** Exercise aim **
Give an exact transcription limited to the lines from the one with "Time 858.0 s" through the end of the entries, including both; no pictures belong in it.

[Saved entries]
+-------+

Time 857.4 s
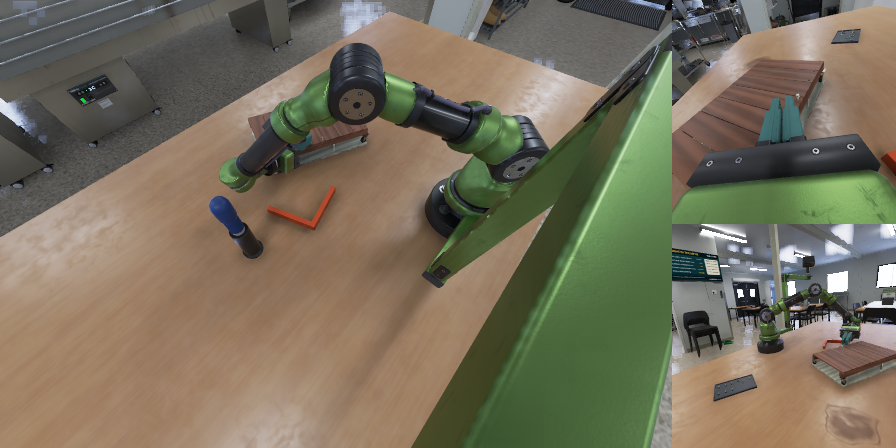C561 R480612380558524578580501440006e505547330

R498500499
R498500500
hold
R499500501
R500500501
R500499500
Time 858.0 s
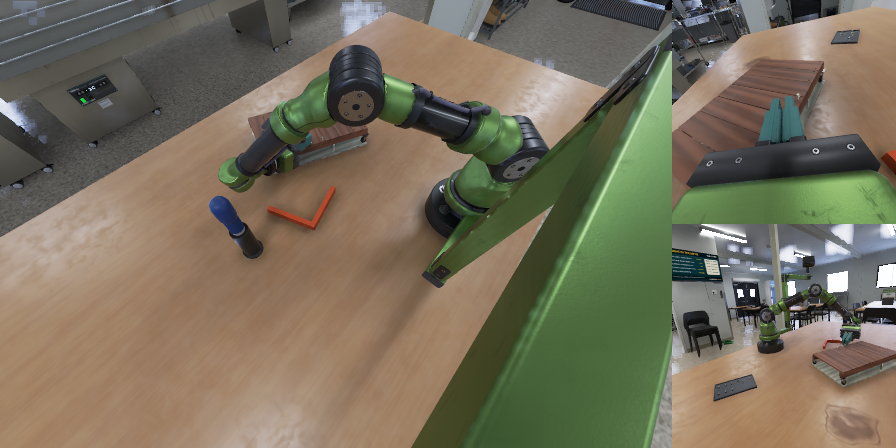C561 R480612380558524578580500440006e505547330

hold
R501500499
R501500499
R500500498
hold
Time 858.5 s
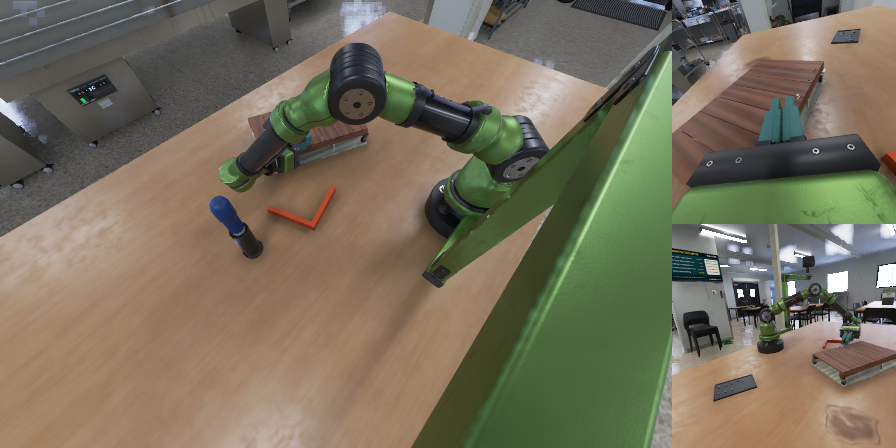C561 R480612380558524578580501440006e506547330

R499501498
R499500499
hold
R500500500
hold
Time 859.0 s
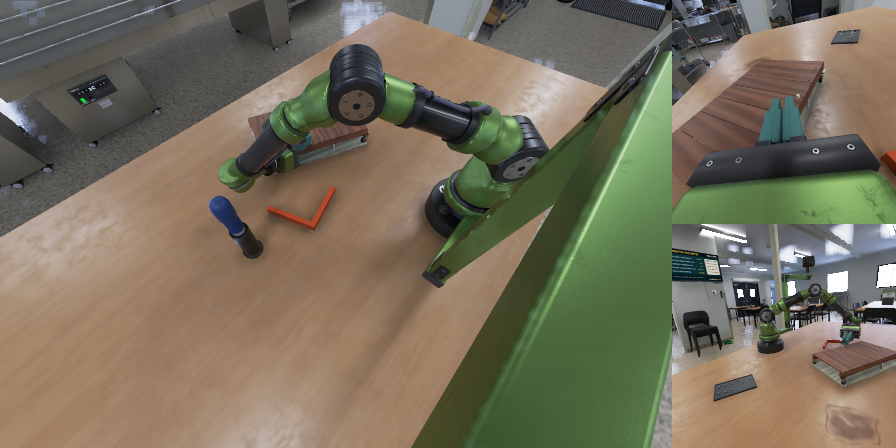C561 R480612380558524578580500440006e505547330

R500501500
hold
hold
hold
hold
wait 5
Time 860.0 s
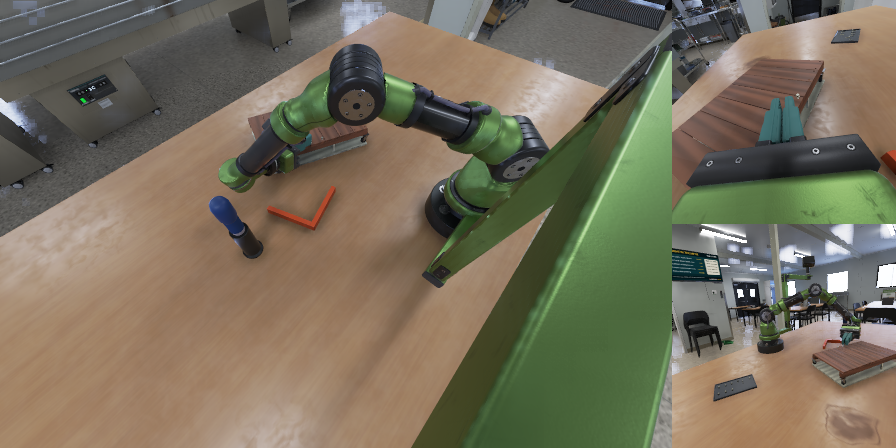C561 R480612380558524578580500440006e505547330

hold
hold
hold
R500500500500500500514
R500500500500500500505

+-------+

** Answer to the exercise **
Time 858.0 s
C561 R480612380558524578580500440006e505547330

hold
R501500499
R501500499
R500500498
hold
Time 858.5 s
C561 R480612380558524578580501440006e506547330

R499501498
R499500499
hold
R500500500
hold
Time 859.0 s
C561 R480612380558524578580500440006e505547330

R500501500
hold
hold
hold
hold
wait 5
Time 860.0 s
C561 R480612380558524578580500440006e505547330

hold
hold
hold
R500500500500500500514
R500500500500500500505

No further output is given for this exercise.